Каким было положение учителя на излете СССР? В книге Н.А. Беловой «Повседневная жизнь учителей» читаем: «К 1976 году феминизация школы достигла 96% для начальных классов, 95% – для 5-7 и 85% – для 8-10... Неблагоприятным обстоятельством роста феминизации профессии явилось растущее число одиноких педагогов... Удельный вес разводов в учительской среде намного превышал средний показатель в СССР...

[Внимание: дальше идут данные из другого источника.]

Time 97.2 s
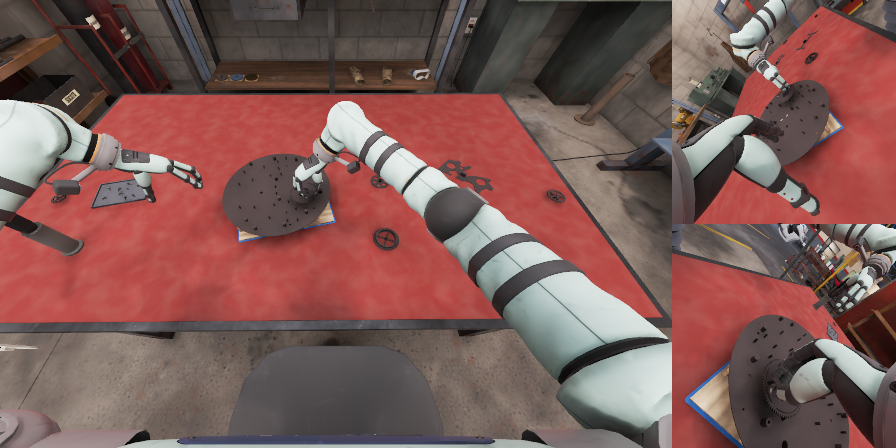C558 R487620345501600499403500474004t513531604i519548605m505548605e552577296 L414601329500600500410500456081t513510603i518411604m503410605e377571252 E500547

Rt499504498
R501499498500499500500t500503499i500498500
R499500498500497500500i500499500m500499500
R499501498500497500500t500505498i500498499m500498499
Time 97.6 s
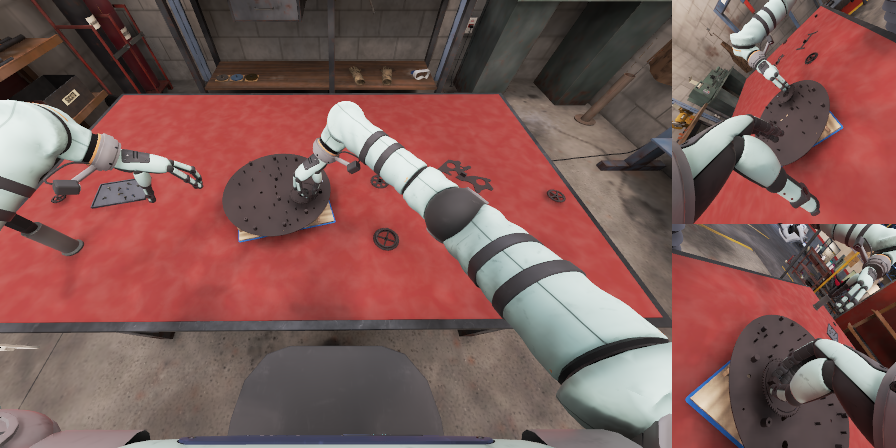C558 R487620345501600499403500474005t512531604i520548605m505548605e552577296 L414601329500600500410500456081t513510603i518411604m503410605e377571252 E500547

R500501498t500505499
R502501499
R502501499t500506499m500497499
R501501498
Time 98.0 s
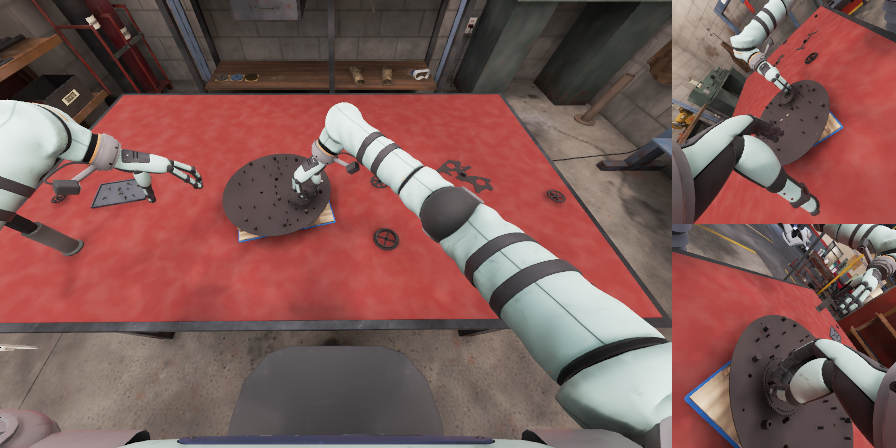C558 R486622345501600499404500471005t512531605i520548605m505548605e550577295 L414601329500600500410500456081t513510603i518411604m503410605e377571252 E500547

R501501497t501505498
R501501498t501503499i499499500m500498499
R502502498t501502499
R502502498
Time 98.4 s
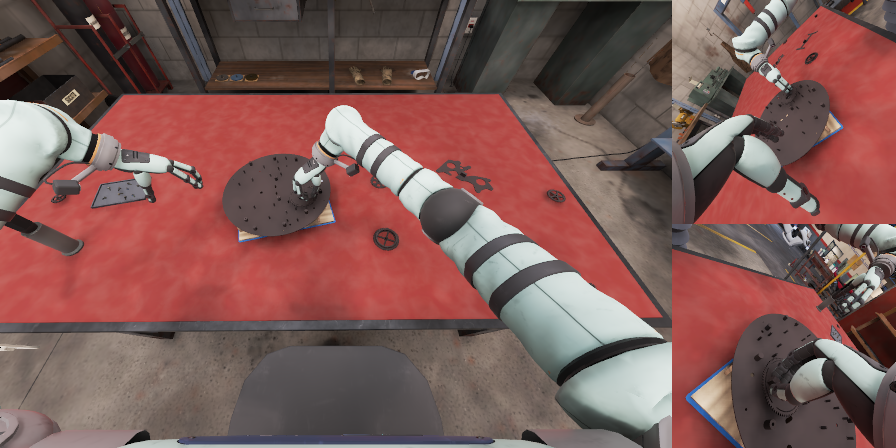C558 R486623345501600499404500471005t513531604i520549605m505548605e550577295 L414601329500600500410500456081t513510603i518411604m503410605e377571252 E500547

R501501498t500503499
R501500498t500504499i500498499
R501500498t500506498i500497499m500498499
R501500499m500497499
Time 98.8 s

В 1980-е годы советские учителя на работу в школе тратили примерно 6 часов в день, подготовка к урокам, проверка тетрадей занимала еще 2,5 часа, на общественную работу, повышение квалификации и прочие административные дела – еще 3,5 часа в день (в т.ч. общественная работа – 2 часа)…», при этом учительская зарплата даже после повышения 1986 года была одной из самых низких по стране.
В январе 2015 года мне довелось попасть на заседание учителей Ленинградской области – из не бог весть как обустроенных городков вроде Тихвина. С удивлением я обнаружила: учителя с ностальгией говорят о 90-х.
Звучали даже слова, что они только тогда и были счастливы. Когда зарплату вообще, случалось, не платили месяцами! И все же они тосковали – тосковали по той самой, желанной еще Розанову, учительской индивидуальности. Тогда, по их словам, она была.
А нынче – всепоглощающая отчетность. Нам может нравиться или не нравиться, но это обычное дело: от США до Финляндии учителя считают относительную независимость своего труда фактором даже более важным, чем заработная плата. Выходит, что в России это реализуется только в условиях разрушения государства – или в виде дарованного исключения «для элитных школ».
То и другое – совершенно бесперспективно, и в 2016 году, как в 1916-м, учитель обречен тихонько хлопотать по своим делам, надеясь, что пролетающий орел его не заметит… или заметит, но «простит».